The nucleophile strikes from the front side or the rear side in an  S_N2  reaction. The rate-determining step for this particular reaction is based on species like nucleophiles and the reactant. 

The equation that is employed to represent  S_N2  reaction can be given as.

$\mathrm{Rate}=\mathrm{k}\left[\mathrm{RX}\right]\left[:{\mathrm{Nu}}^{-}\right]$

Here, [RX] indicates the reactant concentration and $\left[:{\mathrm{Nu}}^{-}\right]$indicates the nucleophilic concentration.

a.

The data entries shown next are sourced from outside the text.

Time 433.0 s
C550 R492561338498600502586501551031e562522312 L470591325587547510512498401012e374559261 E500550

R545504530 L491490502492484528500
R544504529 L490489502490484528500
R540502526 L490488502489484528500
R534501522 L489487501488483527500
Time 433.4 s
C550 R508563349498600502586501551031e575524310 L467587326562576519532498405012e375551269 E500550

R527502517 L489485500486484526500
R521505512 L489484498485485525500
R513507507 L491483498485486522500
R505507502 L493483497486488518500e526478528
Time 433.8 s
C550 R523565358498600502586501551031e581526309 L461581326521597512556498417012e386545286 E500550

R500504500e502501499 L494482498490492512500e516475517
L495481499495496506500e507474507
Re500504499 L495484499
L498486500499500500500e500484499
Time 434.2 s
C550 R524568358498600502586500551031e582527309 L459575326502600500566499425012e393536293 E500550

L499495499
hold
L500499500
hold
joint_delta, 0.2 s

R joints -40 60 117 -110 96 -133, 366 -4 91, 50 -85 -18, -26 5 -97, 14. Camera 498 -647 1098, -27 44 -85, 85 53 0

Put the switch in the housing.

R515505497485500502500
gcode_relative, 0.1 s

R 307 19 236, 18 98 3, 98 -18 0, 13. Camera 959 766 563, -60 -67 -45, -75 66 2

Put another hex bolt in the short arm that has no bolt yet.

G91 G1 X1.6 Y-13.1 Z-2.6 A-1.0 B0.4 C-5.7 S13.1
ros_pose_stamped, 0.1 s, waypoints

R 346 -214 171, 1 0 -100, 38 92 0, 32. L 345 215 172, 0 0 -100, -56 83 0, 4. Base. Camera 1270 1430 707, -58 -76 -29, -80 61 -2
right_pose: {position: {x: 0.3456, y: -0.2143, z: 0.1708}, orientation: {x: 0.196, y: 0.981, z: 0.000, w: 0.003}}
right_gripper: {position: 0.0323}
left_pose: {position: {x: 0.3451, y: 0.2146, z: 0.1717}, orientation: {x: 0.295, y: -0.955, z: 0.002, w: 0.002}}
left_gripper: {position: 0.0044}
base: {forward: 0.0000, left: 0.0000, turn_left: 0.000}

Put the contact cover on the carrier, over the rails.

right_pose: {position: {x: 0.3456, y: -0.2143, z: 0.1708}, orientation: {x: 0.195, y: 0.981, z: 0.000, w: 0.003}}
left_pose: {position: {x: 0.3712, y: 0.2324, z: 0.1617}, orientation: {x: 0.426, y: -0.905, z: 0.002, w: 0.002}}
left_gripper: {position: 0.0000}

The S_N2 rate of reaction depends on the concentration of the reactant, [RX], and the incoming nucleophile$\left[:{\mathrm{Nu}}^{-}\right]$ .

The rate of S_N2 reaction can be given as:

Rate = k$\left[\mathrm{RX}\right]\left[:{\mathrm{Nu}}^{-}\right]$

When the concentration is tripled, the rate can be given as follows:

Rate =k$\left[3\mathrm{RX}\right]\left[:{\mathrm{Nu}}^{-}\right]$

 Hence, the rate of the reaction increases thrice when the concentration is tripled.

b. When the concentration of the reactant, [RX], and  the incoming nucleophile is$\left[:{\mathrm{Nu}}^{-}\right]$tripled, the reaction rate can be given as:

Rate = k$\left[3\mathrm{RX}\right]\left[3:{\mathrm{Nu}}^{-}\right]$

         =9$\left[\mathrm{kRX}\right]\left[:{\mathrm{Nu}}^{-}\right]$

Hence, the reaction rate increases by nine times when the concentration of the reactant and nucleophile is tripled.

 c. The rate of the reaction when [RX] is halved and$\left[:{\mathrm{Nu}}^{-}\right]$  remains the same can be given as:

$\mathrm{Rate} =\mathrm{k}\left[\frac{1}{2}\times \mathrm{RX}\right]\left[:{\mathrm{Nu}}^{-}\right]$

          =$\frac{1}{2}\times \left(\mathrm{k}\left[\mathrm{RX}\right]\right)\left[:{\mathrm{Nu}}^{-}\right]$

Hence, the reaction rate becomes halved when the reactant concentration is halved and $\left[:{\mathrm{Nu}}^{-}\right]$ remains the same.

 d. The reaction rate when [RX] is halved and $\left[:{\mathrm{Nu}}^{-}\right]$ is doubled can be given as follows:

$$\begin{gathered} \mathrm{Rate} =\mathrm{k}\left[\frac{1}{2}\times \mathrm{RX}\right]\left[2\times :{\mathrm{Nu}}^{-}\right] \\ =\mathrm{k}\left[\mathrm{RX}\right]\left[:{\mathrm{Nu}}^{-}\right] \end{gathered}$$ 

Hence, the reaction rate remains unchanged when [RX] is halved and$\left[:{\mathrm{Nu}}^{-}\right]$  is doubled.